Merge pull request #3243 from AI-Hypercomputer:nicogrande/update-train-rl

Google-ML-Automation · Google-ML-Automation · commit 46ec3af2a23e · 2026-02-25T11:00:13.000-08:00
PiperOrigin-RevId: 875242798
diff --git a/src/maxtext/trainers/post_train/rl/train_rl.py b/src/maxtext/trainers/post_train/rl/train_rl.py
@@ -59,7 +59,6 @@
 from absl import logging as absl_logging
 from etils import epath
 from flax import nnx
-from flax.linen import partitioning as nn_partitioning
 from jax.sharding import Mesh
 from orbax import checkpoint as ocp
 from pprint import pprint
@@ -489,6 +488,11 @@ def _filter_long_prompts(x):
 
     max_logging.log(f"Parsed additional config: {rollout_additional_config}")
 
+  # We need to parse vLLM config to get the logical axis rules for the sampler config.
+  vllm_config_path = os.path.join(MAXTEXT_CONFIGS_DIR, "inference", "vllm.yml")
+  argv_list = ["", str(vllm_config_path), "log_config=False"]
+  vllm_config = pyconfig.initialize(argv_list)
+
   # RL Cluster config
   # Note that we use vLLM as the rollout engine.
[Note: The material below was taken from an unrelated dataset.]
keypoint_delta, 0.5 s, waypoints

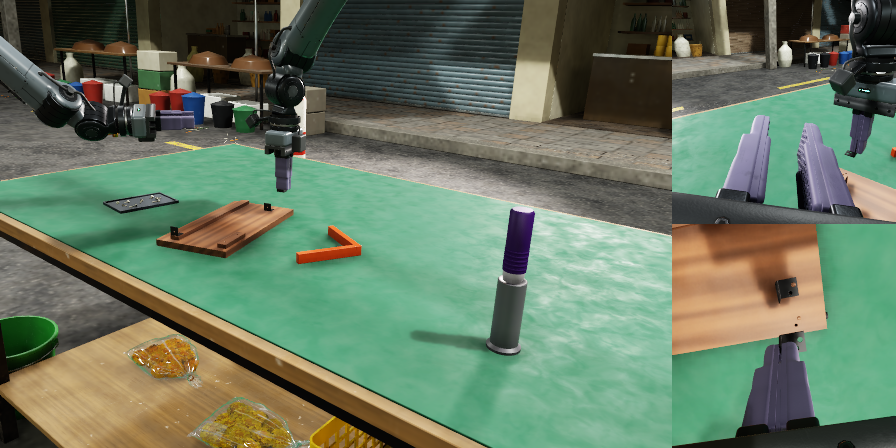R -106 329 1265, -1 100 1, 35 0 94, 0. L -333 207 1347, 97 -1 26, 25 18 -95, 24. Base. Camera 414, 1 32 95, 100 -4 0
   # and we are using Tensor Parallelism for rollout
@@ -501,6 +505,7 @@ def _filter_long_prompts(x):
       role_to_logical_axis_rule={
           rl_cluster_lib.Role.ACTOR: trainer_config.logical_axis_rules,
           rl_cluster_lib.Role.REFERENCE: trainer_config.logical_axis_rules,
+          rl_cluster_lib.Role.ROLLOUT: vllm_config.logical_axis_rules,
       },
       rollout_engine="vllm",
       offload_to_cpu=False,
@@ -537,6 +542,9 @@ def _filter_long_prompts(x):
           rollout_vllm_enable_dp_attention=trainer_config.enable_dp_attention,
           rollout_vllm_max_num_batched_tokens=trainer_config.max_num_batched_tokens,
           rollout_vllm_max_num_seqs=trainer_config.max_num_seqs,
+          rollout_vllm_kwargs={
+              "hf_overrides": trainer_config.vllm_hf_overrides,
+          },
           **get_rollout_kwargs_for_data_parallelism(sampler_config, len(sampler_devices)),
       ),
   )
@@ -567,18 +575,13 @@ def _filter_long_prompts(x):
           "enable_tunix_perf_metrics is True but tunix.perf modules are not available, skipping Tunix-managed metrics."
       )
 
-  vllm_config_path = epath.Path(MAXTEXT_CONFIGS_DIR) / "inference/vllm.yml"
-  argv_list = ["", str(vllm_config_path), "log_config=False"]
-  vllm_config = pyconfig.initialize(argv_list)
-
-  with nn_partitioning.axis_rules(vllm_config.logical_axis_rules):
-    rl_cluster = rl_cluster_lib.RLCluster(
-        actor=actor_model,
-        reference=reference_model,
-        tokenizer=model_tokenizer,
-        cluster_config=cluster_config,
-        **rl_cluster_kwargs,
-    )
+  rl_cluster = rl_cluster_lib.RLCluster(
+      actor=actor_model,
+      reference=reference_model,
+      tokenizer=model_tokenizer,
+      cluster_config=cluster_config,
+      **rl_cluster_kwargs,
+  )
 
   # Create RL trainer
   max_logging.log("Setting up RL trainer...")
@@ -614,9 +617,7 @@ def _filter_long_prompts(x):
     ref_state_before = nnx.to_pure_dict(nnx.state(reference_model.base, nnx.Param))
 
   max_logging.warning("Starting RL training...")
-
-  with reference_mesh, nn_partitioning.axis_rules(trainer_config.logical_axis_rules):
-    rl_trainer.train(train_dataset)
+  rl_trainer.train(train_dataset)
 
   if trainer_config.load_checkpoint_only_once:
     max_logging.log("Checking if reference model state changed during training.")